Elsevier

Bone

Volume 49, Issue 6, December 2011, Pages 1178-1185
Bone

Original Full Length Article
Increased callus mass and enhanced strength during fracture healing in mice lacking the sclerostin gene,☆☆

https://doi.org/10.1016/j.bone.2011.08.012Get rights and content

Abstract

Humans with inherited sclerostin deficiency have high bone mass. Targeted deletion of the sclerostin gene in mice (SOST-KO) causes increases in bone formation, bone mass and bone strength. Inhibition of sclerostin by a monoclonal antibody increases bone formation and enhances fracture healing in rodent and primate models. In this study, we describe the temporal progression of femoral fracture healing in SOST-KO mice compared with wild type (WT) control mice to further characterize the role of sclerostin in fracture healing.

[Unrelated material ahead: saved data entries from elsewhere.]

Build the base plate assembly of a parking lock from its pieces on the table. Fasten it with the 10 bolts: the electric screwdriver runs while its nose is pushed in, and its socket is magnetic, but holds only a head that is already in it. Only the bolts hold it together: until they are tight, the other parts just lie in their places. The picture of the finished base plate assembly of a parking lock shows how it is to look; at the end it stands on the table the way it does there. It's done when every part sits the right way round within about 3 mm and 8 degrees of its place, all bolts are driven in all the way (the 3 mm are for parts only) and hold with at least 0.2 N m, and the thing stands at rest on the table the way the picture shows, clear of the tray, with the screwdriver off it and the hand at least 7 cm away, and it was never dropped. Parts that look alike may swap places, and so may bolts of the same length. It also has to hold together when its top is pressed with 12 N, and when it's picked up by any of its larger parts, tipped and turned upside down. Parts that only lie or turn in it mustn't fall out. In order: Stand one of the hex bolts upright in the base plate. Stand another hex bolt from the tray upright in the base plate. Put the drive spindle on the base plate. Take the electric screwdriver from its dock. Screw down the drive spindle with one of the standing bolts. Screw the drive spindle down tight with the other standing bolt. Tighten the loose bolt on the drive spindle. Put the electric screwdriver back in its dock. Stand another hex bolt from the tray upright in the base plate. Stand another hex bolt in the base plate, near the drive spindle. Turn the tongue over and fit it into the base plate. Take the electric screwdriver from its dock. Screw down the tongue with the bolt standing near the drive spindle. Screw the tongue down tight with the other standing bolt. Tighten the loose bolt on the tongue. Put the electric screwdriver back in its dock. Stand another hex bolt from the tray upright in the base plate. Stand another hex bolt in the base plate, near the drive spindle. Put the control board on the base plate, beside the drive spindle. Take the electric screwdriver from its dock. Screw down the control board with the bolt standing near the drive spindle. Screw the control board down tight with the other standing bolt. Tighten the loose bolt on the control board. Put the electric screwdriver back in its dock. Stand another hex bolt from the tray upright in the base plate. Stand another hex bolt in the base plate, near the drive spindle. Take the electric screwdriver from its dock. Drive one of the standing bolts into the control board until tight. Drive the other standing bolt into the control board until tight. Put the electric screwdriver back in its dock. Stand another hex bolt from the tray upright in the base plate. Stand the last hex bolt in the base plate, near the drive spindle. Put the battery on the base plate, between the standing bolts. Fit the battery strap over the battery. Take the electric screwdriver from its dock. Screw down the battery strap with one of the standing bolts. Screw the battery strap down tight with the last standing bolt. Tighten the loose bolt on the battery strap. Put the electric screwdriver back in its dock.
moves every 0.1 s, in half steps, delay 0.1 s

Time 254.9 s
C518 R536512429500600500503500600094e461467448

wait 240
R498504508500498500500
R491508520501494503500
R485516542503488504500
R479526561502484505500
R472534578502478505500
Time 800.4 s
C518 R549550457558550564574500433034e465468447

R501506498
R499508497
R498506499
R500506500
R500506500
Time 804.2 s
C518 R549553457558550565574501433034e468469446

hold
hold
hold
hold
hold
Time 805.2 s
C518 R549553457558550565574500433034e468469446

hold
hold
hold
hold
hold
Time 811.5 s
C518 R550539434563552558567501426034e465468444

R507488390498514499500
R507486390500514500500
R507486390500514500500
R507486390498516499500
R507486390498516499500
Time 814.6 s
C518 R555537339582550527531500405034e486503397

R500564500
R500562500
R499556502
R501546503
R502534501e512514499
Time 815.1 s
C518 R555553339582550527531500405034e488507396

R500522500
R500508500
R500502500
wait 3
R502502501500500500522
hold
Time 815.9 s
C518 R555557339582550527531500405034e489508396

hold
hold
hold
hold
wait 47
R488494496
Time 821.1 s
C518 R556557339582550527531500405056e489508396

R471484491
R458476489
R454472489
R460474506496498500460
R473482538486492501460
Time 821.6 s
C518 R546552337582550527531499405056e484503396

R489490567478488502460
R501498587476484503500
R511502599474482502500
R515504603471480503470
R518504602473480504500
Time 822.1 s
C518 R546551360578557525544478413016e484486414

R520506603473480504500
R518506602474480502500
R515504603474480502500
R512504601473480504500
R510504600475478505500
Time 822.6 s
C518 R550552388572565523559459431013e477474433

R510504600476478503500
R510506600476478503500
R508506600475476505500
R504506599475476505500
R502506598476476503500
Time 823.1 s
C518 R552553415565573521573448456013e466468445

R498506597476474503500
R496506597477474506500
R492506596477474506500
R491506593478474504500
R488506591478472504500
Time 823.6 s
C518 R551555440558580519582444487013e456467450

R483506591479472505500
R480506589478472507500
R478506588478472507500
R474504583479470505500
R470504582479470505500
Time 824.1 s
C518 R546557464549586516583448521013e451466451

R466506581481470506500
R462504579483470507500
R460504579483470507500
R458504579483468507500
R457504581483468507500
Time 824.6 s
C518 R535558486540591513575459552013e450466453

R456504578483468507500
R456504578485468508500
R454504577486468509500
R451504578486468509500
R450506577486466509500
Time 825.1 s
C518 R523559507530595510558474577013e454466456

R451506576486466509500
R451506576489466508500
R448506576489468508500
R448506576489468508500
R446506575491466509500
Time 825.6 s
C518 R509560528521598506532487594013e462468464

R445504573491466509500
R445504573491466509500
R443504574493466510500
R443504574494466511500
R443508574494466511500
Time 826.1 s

Sixty-seven male 9–10 week-old SOST-KO (N = 37) and WT (N = 30) mice underwent a closed femoral fracture. Weekly radiography was used to monitor the progress of healing. Histologic sections were used to characterize callus composition, evaluate callus bridging, and quantify lamellar bone formation on days 14 and 28. Densitometry and biomechanical testing were utilized to characterize bone mass and strength at the fractured and contralateral femurs on day 45.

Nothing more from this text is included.